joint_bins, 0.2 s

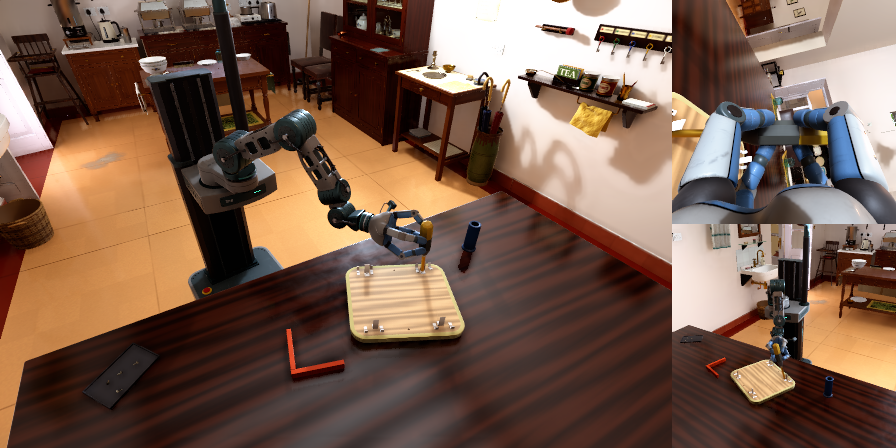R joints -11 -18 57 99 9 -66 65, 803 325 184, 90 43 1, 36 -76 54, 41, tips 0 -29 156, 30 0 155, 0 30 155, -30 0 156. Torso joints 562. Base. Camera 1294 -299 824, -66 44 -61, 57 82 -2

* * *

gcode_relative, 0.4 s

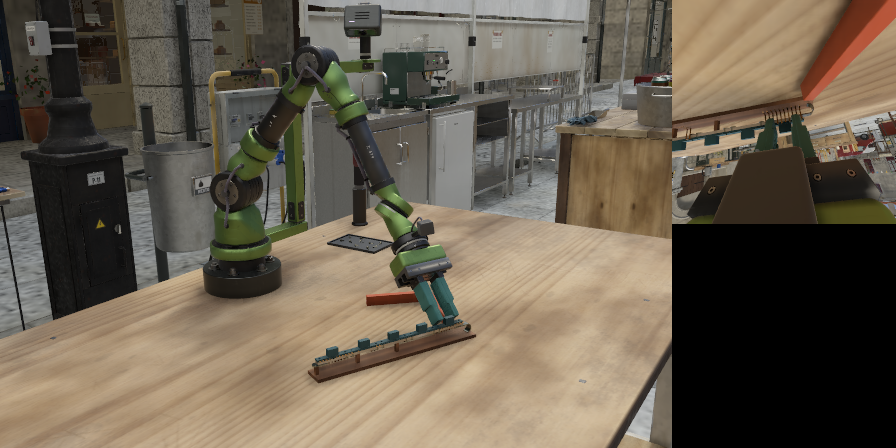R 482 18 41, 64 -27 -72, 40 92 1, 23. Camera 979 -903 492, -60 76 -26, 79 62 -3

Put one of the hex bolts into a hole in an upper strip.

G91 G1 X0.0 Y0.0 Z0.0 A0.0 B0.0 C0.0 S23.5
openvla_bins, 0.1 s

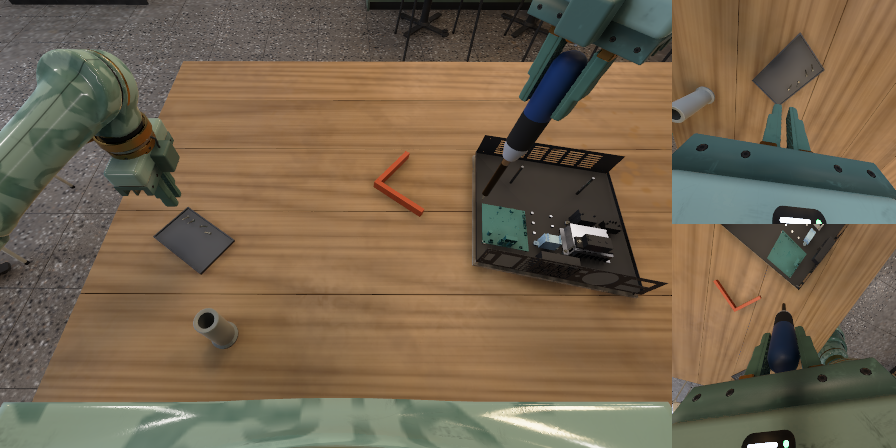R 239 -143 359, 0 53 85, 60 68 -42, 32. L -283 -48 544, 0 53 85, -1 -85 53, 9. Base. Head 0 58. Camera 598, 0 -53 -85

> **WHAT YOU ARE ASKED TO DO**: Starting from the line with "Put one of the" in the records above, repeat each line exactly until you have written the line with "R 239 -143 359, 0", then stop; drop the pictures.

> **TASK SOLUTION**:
Put one of the hex bolts into a hole in an upper strip.

G91 G1 X0.0 Y0.0 Z0.0 A0.0 B0.0 C0.0 S23.5
openvla_bins, 0.1 s

R 239 -143 359, 0 53 85, 60 68 -42, 32. L -283 -48 544, 0 53 85, -1 -85 53, 9. Base. Head 0 58. Camera 598, 0 -53 -85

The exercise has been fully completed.